Después de Pentecostés, la Iglesia nos invita a contemplar dos misterios que están en el corazón de nuestra fe: ayer fue el recuerdo de Jesucristo, Sumo y Eterno Sacerdote; y el domingo la solemnidad de la Santísima Trinidad.
En Jesucristo contemplamos al sacerdote que se ofrece a sí mismo. Su sacrificio no fue externo ni ritualista, sino la entrega viva, consciente y amorosa de todo su ser. Con su cuerpo entregado y su sangre derramada, Jesús no ofrece cosas, se ofrece a sí mismo: su cuerpo, su vida entera. No basta con ofrecer algo simbólico. Es su vida la que se entrega, no como una obligación impuesta, sino como una decisión libre, nacida del amor. Ahí se revela la grandeza de su sacerdocio: es una entrega total, altruista, pero sobre todo querida y bendecida por el Padre.
Esta entrega de Cristo no puede entenderse sin mirar al misterio de la Trinidad. Y aquí recuerdo una entrañable anécdota. Un obispo fue a confirmar a un pueblo, llamó a un joven y le preguntó qué había aprendido en la catequesis. El muchacho, sin dudar, respondió: “Gloria al Padre, gloria al Hijo y gloria al Espíritu Santo”. El obispo, sorprendido por el silencio que siguió, le preguntó: “¿Nada más?”. Y el joven, con firmeza, respondió: “¿Es que hay algo más?”.
El joven tenía razón. Toda nuestra vida, como la de Cristo, es un canto de gloria: al Padre que nos creó, al Hijo que nos redimió y al Espíritu Santo que nos sostiene día tras día. La Trinidad no es una idea complicada para expertos, sino el corazón mismo de nuestra existencia creyente. Todo lo que somos y hacemos nace de este Dios que es comunión, entrega, unidad y diversidad al mismo tiempo.

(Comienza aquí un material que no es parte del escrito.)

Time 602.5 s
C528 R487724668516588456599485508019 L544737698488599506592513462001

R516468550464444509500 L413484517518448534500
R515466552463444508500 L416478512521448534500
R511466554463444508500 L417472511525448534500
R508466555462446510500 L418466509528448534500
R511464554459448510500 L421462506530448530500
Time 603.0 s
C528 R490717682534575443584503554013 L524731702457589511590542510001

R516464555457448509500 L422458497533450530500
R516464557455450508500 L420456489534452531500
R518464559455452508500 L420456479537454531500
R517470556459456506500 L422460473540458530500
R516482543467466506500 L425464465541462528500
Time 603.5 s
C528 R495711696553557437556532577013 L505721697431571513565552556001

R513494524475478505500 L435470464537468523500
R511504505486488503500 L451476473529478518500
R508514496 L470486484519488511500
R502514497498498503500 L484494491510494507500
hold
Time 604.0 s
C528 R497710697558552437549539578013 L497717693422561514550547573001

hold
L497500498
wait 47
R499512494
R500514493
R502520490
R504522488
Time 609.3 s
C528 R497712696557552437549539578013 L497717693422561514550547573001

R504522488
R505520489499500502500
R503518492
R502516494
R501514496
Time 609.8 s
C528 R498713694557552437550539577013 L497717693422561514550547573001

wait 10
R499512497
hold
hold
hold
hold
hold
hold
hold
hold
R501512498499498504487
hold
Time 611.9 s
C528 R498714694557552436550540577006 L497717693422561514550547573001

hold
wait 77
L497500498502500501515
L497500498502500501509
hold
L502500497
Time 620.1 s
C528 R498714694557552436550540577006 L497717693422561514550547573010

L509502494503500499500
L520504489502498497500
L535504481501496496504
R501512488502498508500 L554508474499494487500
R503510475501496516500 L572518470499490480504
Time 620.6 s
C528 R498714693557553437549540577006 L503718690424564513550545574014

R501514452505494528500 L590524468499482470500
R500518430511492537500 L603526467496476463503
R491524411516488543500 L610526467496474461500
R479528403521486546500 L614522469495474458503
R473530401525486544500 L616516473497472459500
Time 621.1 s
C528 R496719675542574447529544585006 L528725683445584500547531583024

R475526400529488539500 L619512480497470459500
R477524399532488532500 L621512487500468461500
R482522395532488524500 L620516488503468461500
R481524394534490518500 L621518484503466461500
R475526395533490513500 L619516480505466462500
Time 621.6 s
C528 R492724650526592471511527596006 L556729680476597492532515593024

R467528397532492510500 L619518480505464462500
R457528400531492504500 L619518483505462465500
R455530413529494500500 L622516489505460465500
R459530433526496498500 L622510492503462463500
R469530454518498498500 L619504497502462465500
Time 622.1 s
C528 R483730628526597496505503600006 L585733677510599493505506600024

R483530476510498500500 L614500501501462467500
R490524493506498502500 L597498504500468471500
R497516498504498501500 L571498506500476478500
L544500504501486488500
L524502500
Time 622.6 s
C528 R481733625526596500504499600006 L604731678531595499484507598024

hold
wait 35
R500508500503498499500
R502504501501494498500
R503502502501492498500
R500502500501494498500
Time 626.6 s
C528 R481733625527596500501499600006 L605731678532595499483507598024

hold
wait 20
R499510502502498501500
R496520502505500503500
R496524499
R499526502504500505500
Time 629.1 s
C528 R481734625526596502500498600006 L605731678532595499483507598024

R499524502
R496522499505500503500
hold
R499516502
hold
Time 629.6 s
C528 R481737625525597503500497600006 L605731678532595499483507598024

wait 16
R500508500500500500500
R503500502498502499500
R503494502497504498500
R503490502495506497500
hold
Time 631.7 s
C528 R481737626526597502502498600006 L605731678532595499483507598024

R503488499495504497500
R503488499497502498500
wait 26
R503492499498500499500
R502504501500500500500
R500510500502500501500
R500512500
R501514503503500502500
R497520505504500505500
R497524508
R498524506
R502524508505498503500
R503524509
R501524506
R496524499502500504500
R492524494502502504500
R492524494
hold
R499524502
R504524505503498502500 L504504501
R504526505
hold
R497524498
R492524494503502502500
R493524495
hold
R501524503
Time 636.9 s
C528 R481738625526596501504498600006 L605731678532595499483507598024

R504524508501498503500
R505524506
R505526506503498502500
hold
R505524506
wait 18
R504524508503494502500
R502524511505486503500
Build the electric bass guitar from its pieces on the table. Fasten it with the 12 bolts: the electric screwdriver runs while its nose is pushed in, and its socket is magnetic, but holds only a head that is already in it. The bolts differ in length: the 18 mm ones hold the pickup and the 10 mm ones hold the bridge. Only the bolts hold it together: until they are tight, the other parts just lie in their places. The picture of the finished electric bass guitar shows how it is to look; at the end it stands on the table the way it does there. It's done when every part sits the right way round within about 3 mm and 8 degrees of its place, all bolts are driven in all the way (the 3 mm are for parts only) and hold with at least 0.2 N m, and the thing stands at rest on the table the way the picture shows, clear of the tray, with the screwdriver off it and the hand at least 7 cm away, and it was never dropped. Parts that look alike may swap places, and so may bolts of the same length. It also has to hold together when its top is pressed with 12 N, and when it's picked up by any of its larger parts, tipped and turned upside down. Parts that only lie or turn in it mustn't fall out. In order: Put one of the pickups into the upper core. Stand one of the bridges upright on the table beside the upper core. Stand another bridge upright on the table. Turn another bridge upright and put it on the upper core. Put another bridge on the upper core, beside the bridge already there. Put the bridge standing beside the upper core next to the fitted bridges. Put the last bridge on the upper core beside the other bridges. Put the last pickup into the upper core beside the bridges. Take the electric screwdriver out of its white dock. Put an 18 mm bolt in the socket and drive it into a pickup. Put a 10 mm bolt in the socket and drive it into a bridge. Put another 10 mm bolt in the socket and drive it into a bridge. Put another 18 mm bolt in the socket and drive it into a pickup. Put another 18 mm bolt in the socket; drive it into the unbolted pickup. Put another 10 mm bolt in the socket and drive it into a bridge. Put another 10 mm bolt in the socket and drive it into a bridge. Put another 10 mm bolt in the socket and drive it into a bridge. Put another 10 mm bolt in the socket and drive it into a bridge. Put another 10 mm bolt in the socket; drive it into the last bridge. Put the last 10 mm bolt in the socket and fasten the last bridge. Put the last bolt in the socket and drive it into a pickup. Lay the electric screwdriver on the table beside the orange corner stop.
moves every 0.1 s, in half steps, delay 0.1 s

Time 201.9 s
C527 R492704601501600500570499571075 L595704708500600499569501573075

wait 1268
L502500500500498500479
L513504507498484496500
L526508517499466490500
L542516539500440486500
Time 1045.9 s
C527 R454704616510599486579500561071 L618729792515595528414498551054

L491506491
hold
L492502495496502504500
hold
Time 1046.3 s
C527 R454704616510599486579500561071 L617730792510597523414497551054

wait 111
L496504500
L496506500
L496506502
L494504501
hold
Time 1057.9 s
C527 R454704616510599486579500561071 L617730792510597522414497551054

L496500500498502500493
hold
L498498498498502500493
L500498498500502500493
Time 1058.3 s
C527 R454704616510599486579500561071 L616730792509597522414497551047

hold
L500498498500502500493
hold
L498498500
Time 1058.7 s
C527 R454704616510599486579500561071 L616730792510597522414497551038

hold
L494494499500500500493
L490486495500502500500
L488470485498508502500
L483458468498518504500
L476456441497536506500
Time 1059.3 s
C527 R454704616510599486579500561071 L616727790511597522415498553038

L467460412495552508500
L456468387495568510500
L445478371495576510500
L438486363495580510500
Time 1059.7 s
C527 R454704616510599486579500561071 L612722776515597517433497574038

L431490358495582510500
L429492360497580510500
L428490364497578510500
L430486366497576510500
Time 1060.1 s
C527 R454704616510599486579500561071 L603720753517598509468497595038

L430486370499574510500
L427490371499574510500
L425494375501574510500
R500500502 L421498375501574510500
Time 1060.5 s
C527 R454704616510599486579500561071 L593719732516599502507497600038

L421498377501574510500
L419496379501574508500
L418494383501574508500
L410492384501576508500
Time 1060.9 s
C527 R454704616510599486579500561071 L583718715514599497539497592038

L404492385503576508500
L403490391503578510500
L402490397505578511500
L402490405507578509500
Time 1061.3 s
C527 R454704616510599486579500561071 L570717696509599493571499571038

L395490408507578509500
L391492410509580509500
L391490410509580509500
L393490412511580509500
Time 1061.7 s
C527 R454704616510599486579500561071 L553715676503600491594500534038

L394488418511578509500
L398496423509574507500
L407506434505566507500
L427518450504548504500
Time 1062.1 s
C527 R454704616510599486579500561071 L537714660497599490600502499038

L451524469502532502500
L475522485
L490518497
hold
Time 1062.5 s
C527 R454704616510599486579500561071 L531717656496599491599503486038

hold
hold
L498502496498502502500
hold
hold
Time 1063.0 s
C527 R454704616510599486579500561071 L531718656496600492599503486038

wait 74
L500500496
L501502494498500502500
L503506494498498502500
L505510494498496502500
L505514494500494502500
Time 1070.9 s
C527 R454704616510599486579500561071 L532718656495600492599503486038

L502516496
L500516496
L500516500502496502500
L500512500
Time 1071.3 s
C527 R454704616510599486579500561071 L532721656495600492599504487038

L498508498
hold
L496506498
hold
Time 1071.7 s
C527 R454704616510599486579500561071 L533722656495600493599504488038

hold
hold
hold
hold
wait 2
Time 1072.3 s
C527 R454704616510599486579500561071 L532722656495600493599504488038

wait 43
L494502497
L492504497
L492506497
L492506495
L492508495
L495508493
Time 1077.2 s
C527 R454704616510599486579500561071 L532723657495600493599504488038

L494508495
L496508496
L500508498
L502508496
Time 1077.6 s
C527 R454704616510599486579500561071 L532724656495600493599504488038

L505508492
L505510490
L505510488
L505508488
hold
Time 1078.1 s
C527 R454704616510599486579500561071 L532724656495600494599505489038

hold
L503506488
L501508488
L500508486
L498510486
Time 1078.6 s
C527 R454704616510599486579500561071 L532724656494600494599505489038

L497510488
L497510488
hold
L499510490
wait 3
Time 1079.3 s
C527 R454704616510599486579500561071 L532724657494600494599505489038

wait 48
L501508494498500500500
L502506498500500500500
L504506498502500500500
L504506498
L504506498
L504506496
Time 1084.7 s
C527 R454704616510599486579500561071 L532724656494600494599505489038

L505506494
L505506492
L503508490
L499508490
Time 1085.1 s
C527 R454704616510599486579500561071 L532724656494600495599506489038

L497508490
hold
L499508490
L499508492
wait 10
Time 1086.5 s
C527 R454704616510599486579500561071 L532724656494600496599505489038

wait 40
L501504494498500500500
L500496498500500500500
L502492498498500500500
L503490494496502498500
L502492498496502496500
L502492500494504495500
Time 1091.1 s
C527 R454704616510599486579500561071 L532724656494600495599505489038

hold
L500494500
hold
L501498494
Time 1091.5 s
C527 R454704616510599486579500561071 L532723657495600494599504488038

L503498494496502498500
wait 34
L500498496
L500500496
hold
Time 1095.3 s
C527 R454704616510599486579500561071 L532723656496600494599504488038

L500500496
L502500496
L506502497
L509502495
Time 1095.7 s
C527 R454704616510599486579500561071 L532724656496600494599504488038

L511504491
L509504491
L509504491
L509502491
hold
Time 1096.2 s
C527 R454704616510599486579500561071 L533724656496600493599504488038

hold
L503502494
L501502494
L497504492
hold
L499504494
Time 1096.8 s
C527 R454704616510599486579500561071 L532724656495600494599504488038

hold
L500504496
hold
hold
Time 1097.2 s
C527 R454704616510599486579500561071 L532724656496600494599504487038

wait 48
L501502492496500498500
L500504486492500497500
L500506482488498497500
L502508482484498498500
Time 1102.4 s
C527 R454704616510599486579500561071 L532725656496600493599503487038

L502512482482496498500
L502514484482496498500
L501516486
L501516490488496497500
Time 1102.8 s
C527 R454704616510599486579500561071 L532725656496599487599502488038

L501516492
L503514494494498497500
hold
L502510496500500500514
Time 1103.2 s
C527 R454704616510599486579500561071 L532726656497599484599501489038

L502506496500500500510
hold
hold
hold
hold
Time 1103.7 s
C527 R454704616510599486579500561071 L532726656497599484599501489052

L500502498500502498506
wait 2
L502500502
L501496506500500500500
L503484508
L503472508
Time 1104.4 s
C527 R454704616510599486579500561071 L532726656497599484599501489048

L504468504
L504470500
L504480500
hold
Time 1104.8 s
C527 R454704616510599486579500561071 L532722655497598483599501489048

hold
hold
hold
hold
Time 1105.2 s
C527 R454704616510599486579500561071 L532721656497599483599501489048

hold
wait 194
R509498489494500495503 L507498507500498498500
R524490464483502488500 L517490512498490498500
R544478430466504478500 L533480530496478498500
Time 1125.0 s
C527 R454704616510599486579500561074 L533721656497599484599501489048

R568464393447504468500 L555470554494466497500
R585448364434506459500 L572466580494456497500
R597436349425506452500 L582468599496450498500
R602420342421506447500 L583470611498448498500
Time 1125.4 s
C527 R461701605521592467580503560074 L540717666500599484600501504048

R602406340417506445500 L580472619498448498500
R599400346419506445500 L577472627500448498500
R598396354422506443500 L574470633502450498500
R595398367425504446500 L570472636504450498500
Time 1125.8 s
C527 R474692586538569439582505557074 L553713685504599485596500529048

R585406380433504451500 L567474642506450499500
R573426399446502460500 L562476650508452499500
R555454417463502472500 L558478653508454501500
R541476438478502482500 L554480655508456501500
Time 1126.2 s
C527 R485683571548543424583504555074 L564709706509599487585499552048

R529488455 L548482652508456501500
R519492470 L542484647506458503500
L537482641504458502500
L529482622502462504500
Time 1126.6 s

Cada vez que amamos, perdonamos, servimos, estamos reflejando esa Trinidad en nuestra vida cotidiana. Por eso, celebrar a Jesucristo Sumo y Eterno Sacerdote y a la Santísima Trinidad en la misma semana no es casualidad: es una gracia. El Hijo nos muestra el camino al Padre, y nos envía su Espíritu para recorrerlo con fuerza, esperanza y alegría.